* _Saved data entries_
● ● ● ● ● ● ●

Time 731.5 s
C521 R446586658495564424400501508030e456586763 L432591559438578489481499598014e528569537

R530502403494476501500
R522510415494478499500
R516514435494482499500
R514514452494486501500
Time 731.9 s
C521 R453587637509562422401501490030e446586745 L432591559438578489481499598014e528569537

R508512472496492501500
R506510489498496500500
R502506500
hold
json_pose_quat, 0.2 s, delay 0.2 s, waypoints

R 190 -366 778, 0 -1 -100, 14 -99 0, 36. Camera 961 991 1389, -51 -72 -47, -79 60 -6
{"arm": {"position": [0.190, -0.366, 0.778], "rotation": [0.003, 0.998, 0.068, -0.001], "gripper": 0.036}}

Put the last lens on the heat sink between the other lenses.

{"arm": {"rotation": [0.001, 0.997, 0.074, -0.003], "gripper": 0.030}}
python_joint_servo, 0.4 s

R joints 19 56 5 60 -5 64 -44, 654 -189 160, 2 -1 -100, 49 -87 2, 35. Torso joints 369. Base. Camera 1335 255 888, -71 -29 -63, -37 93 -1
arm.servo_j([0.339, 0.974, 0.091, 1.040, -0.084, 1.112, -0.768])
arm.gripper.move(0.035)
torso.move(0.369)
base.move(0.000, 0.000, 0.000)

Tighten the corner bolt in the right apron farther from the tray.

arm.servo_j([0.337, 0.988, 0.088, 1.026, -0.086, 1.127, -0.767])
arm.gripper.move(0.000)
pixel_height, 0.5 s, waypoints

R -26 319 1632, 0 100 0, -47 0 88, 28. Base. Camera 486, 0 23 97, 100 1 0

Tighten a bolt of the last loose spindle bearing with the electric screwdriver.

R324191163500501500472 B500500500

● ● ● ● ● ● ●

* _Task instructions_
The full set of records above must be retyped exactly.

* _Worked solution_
Time 731.5 s
C521 R446586658495564424400501508030e456586763 L432591559438578489481499598014e528569537

R530502403494476501500
R522510415494478499500
R516514435494482499500
R514514452494486501500
Time 731.9 s
C521 R453587637509562422401501490030e446586745 L432591559438578489481499598014e528569537

R508512472496492501500
R506510489498496500500
R502506500
hold
json_pose_quat, 0.2 s, delay 0.2 s, waypoints

R 190 -366 778, 0 -1 -100, 14 -99 0, 36. Camera 961 991 1389, -51 -72 -47, -79 60 -6
{"arm": {"position": [0.190, -0.366, 0.778], "rotation": [0.003, 0.998, 0.068, -0.001], "gripper": 0.036}}

Put the last lens on the heat sink between the other lenses.

{"arm": {"rotation": [0.001, 0.997, 0.074, -0.003], "gripper": 0.030}}
python_joint_servo, 0.4 s

R joints 19 56 5 60 -5 64 -44, 654 -189 160, 2 -1 -100, 49 -87 2, 35. Torso joints 369. Base. Camera 1335 255 888, -71 -29 -63, -37 93 -1
arm.servo_j([0.339, 0.974, 0.091, 1.040, -0.084, 1.112, -0.768])
arm.gripper.move(0.035)
torso.move(0.369)
base.move(0.000, 0.000, 0.000)

Tighten the corner bolt in the right apron farther from the tray.

arm.servo_j([0.337, 0.988, 0.088, 1.026, -0.086, 1.127, -0.767])
arm.gripper.move(0.000)
pixel_height, 0.5 s, waypoints

R -26 319 1632, 0 100 0, -47 0 88, 28. Base. Camera 486, 0 23 97, 100 1 0

Tighten a bolt of the last loose spindle bearing with the electric screwdriver.

R324191163500501500472 B500500500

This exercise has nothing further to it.